In Part 1 of this blog series, the effects of unbalanced loads on rotating machinery and the means a professional has to determine the cause of those effects were discussed. In this blog, a different type of vibration will be discussed – the mass-spring relationship of equipment on a foundation. In the previous blog, the discussion centered on a non-uniform weight spinning on an axis – rotational imbalance – which is excited by the spinning of the mass. For this blog, the weight is not necessarily non-uniform or off-center – it is a mass mounted on a structure, where the structure is excited by internal or external forces. Let’s look at an example – a traffic light in a storm.

Presume the traffic light is mounted on a boom off a pole – like Figure 1. The light itself has mass, and it is offset from the center of the pole. Add some wind, and the light acts like a sail – what a driver will see is the light swaying and bouncing. This is not because the light is dangling from the pole – it’s because the excitation from the force generated by the wind on the light coincides with the harmonic frequencies of the pole in bending and twisting.

Figure 1
Figure 1: Cantilever Traffic Light

The traffic light is just a very visible example of a common phenomenon with nearly any structure – vibration response of a mass-spring system. Mass-spring systems are everywhere in engineering; your car, for instance, has a well-tuned mass-spring system that smooths the irregularities of the road for your comfort. Bridges are another mass-spring system – one where the mass(es) change irregularly, sometimes resulting in noticeable vibrations when a large truck passes by. Most of the time, these vibrations are well within the design limits the engineer has set.

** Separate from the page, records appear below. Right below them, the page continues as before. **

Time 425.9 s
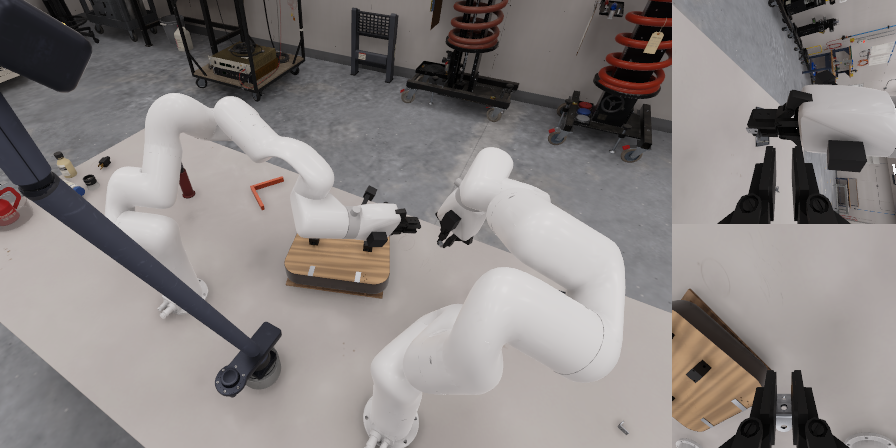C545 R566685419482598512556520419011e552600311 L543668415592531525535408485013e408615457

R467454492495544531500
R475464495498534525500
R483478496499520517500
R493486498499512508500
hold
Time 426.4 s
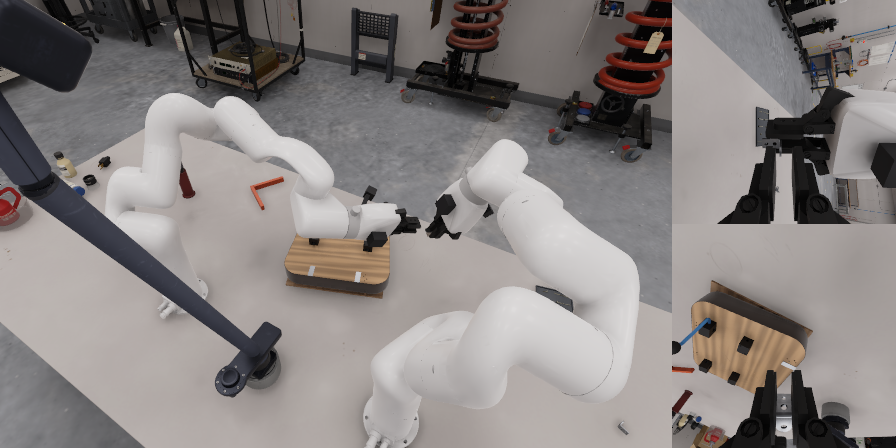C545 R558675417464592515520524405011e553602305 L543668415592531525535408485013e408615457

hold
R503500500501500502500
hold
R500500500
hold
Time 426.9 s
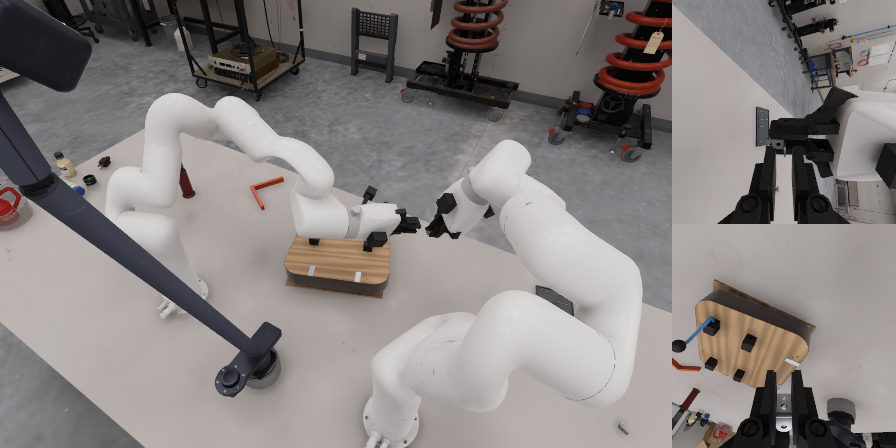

Problems occur when the vibrations are at frequencies which elicit an unwanted response – resonance. Everything has some discrete frequencies at which it will naturally vibrate – these are called ‘modal frequencies,’ because each natural frequency produces a different shape (or ‘Mode’) of response (Figure 2). The first few Modes are simple shapes, getting more complex at higher frequencies. These modal frequencies become a problem when their response to an input frequency either results in a reinforcing response – higher total movement – or an amplified response to the input frequency.  This is resonance.

Various Modal Frequencies (musical example)
Figure 2: Various Modal Frequencies (musical example)

Normally, engineers try to ‘design out’ resonance. They’re not always successful – the Tacoma Narrows bridge – aka ‘Galloping Gertie’ – in 1940 was an example of misunderstood effects of a new design. More recently, the Millennium Footbridge in London opened on June 10th, 2000, closed for repairs on June 12th, 2000, due to an unpredicted feedback loop that caused pedestrians to walk at the same gait, inciting a lateral vibration in the bridge. Another common cause for unintended resonance is the addition of new or upgraded equipment which changes the mass of the original mass-spring system. Resonance in a system needs to be addressed before serious damage occurs – either to mounted equipment or the structure itself.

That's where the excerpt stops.